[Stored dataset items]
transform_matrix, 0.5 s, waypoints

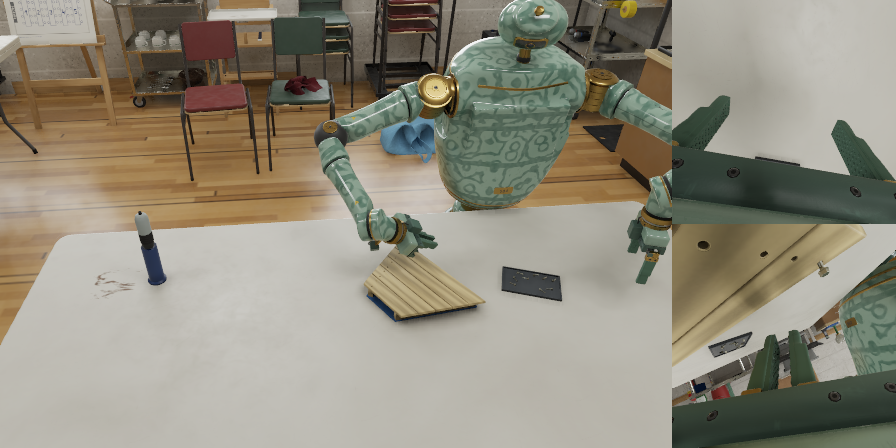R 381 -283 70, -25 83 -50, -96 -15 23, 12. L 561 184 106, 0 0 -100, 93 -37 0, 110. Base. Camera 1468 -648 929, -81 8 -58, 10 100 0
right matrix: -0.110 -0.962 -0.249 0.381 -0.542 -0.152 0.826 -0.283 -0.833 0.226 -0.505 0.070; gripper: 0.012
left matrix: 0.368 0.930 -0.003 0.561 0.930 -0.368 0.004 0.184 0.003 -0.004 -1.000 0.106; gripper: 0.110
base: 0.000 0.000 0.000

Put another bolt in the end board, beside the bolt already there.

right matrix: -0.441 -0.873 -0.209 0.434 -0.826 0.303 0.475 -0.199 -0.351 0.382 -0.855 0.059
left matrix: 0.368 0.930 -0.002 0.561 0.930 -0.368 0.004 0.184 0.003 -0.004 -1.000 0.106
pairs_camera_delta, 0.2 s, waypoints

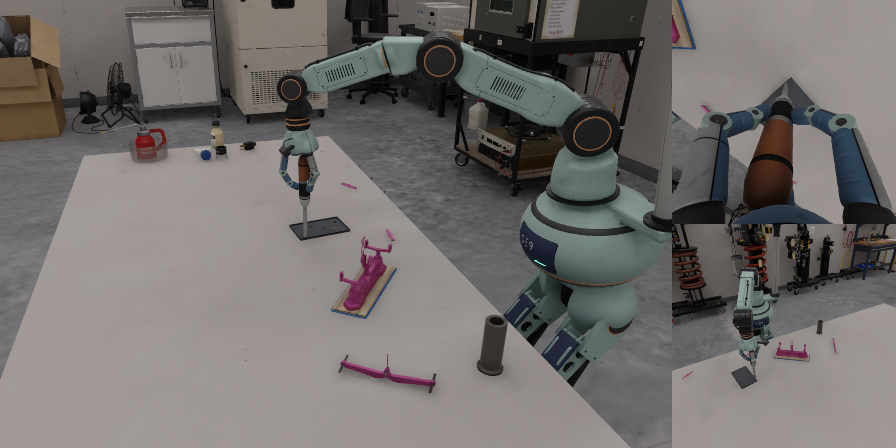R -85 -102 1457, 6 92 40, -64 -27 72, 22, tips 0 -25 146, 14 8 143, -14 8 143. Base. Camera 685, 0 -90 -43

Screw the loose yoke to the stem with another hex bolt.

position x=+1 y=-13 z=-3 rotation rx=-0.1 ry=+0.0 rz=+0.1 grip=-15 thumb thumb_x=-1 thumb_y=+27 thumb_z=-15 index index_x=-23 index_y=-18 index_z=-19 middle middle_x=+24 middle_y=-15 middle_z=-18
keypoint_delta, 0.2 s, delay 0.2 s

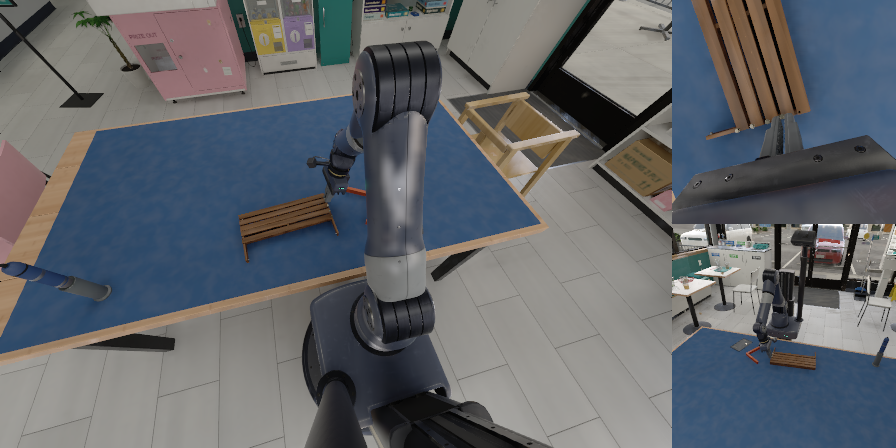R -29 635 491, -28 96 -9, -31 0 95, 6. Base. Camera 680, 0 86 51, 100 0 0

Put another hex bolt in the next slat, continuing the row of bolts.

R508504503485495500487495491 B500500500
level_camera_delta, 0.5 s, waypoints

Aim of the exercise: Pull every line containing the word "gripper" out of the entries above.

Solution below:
right matrix: -0.110 -0.962 -0.249 0.381 -0.542 -0.152 0.826 -0.283 -0.833 0.226 -0.505 0.070; gripper: 0.012
left matrix: 0.368 0.930 -0.003 0.561 0.930 -0.368 0.004 0.184 0.003 -0.004 -1.000 0.106; gripper: 0.110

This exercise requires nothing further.